Annual precipitation is a major factor affecting vegetation growth of alpine grasslands. Increased precipitation affected the survival and reproduction of pika by altering vegetation biomass and height [73]. Excessive summer rainfall can affect the survival rate of juvenile pika [42], while winter snowfall impacts pika foraging [74,75]. Our results also showed that annual precipitation and the precipitation of the driest month had a significant effect on pika density, and pika density responded diversely to them across different years. These results indicated that long-term monitoring is necessary to reveal these differences, owing to the important role of annual precipitation and the precipitation of the driest month in constructing a niche model to simulate pika distribution and evaluate pika density [25,26].
Our results indicated that the suitable elevation for pika in Gannan Tibetan Autonomous Prefecture ranged from 3400 to 3700 m, with almost no pika distribution below 3250 m or above 3750 m.

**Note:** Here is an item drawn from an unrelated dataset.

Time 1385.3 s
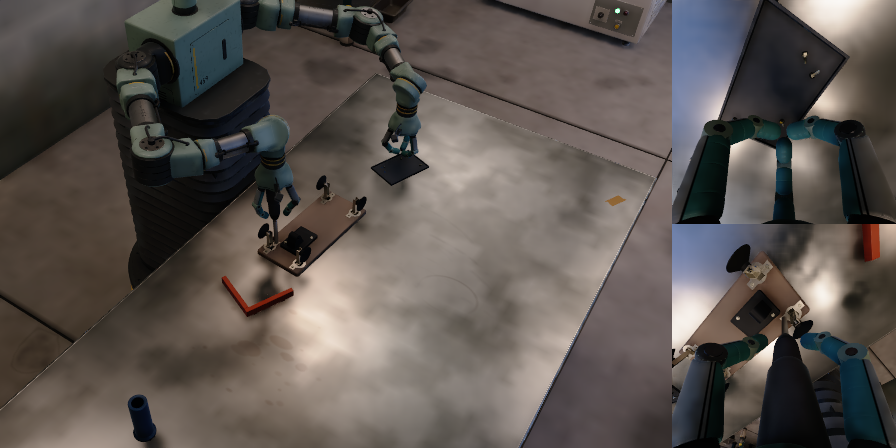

This may be attributed to this elevation range being the suitable habitat environment and food resources for pika [76,77]. Our results also found that pika distributed in the areas with a slope in a range of 0.16~2.45°. A steep slope may lead to poor soil conditions for vegetation growth and low vegetation biomass [77,78]. Additionally, steep slopes can prevent pika from detecting predators, while flat ground may lead to water accumulation and flooding [79]. These factors are all unfavorable for pika survival. Notably, pika preferred to live on south-facing or southeast-facing aspects, as south-facing burrows were conducive to maintaining higher ambient temperatures in winter [80]. Previous studies have shown that vegetation is also an important factor influencing pika density [21,25,27]. However, our study indicated that NDVI did not have a significant impact on pika density. This could be attributed to the favorable water and heat conditions supporting the better vegetation in our study region [81].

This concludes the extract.